I have a data source containing millions of documents from a wide variety of business domains. We've aggregated the data such that we can easily find information using natural-language search queries.
I'm looking to run a data science competition internally, and naturally the challenge is going to revolve around text analysis. A recommender engine seems to be the most logical topic for this challenge, given our platform is a search engine.
Unfortunately, it seems the challenge will likely be of an unsupervised-learning nature, as we have no user data yet for our application, and thus have really no way to gauge how effective really the produced recommendations would be.
I see three options:
Leave a random feature (i.e. a random word) out of the dataset and have competitors predict the occurrence of that feature. Basically treat some feature as the dependent variable.

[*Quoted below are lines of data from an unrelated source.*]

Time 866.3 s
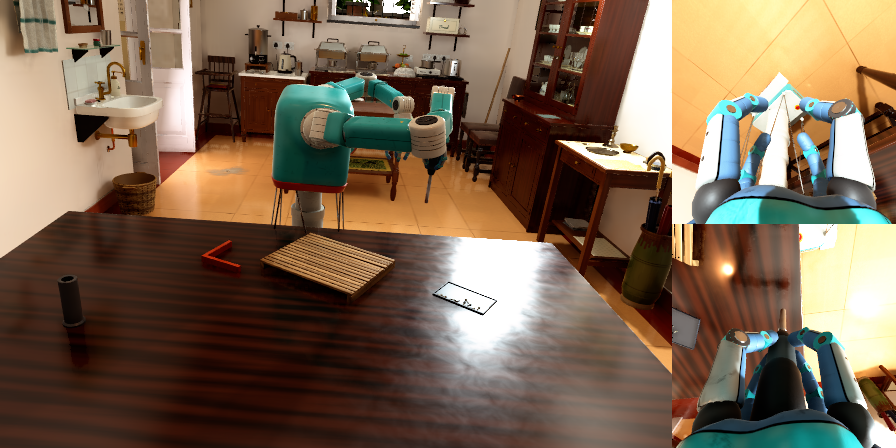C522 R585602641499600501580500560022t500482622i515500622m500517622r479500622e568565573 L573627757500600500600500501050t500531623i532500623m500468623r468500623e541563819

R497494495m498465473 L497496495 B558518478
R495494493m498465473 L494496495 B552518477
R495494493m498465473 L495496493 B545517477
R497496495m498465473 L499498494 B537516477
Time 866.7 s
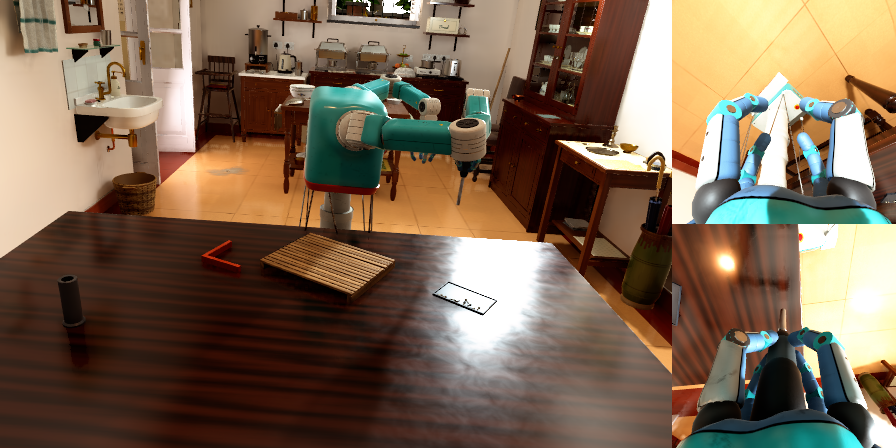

Use a panel of subject-matter experts (say, five) to subjectively judge the accuracy and relevancy of the recommendations, effectively answering the question, "How close are these recommendations to the actual intent of the user?"

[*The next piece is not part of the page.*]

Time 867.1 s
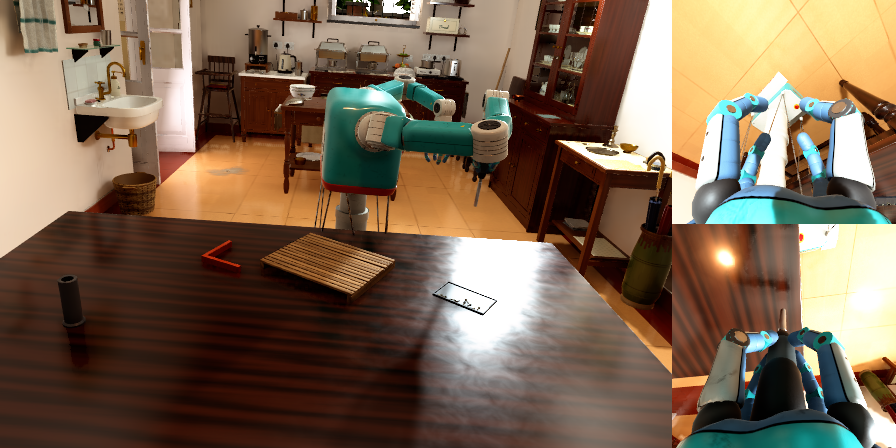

Choose a different topic for the challenge; unsupervised learning does not lend itself well to data science competitions.
My question for you: how would you approach quantifying predictions/results in this challenge? Having run many of these challenges previously, in my spare time, I know how much an objective leaderboard matters for competitors. FWIW, I've also read this post, but I think the goal of this project (i.e. identify the most relevant search results) is about as well-defined as it can be given the unlabeled nature of the data, and therefore there ought to be some metric or scoring approach that should do the trick.